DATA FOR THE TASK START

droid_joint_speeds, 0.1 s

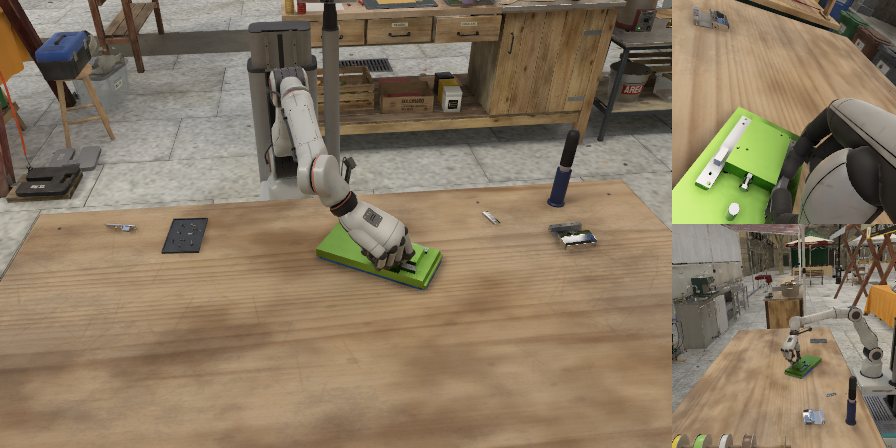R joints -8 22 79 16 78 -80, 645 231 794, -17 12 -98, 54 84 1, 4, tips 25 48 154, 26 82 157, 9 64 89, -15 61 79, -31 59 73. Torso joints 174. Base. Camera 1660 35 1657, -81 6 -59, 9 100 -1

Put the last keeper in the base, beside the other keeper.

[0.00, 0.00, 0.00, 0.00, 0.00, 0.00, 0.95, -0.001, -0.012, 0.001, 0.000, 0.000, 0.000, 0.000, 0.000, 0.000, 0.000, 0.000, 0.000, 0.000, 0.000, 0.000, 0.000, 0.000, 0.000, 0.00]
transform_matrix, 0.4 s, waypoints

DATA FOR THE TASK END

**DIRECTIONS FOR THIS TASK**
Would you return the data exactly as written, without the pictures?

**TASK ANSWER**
droid_joint_speeds, 0.1 s

R joints -8 22 79 16 78 -80, 645 231 794, -17 12 -98, 54 84 1, 4, tips 25 48 154, 26 82 157, 9 64 89, -15 61 79, -31 59 73. Torso joints 174. Base. Camera 1660 35 1657, -81 6 -59, 9 100 -1

Put the last keeper in the base, beside the other keeper.

[0.00, 0.00, 0.00, 0.00, 0.00, 0.00, 0.95, -0.001, -0.012, 0.001, 0.000, 0.000, 0.000, 0.000, 0.000, 0.000, 0.000, 0.000, 0.000, 0.000, 0.000, 0.000, 0.000, 0.000, 0.000, 0.00]
transform_matrix, 0.4 s, waypoints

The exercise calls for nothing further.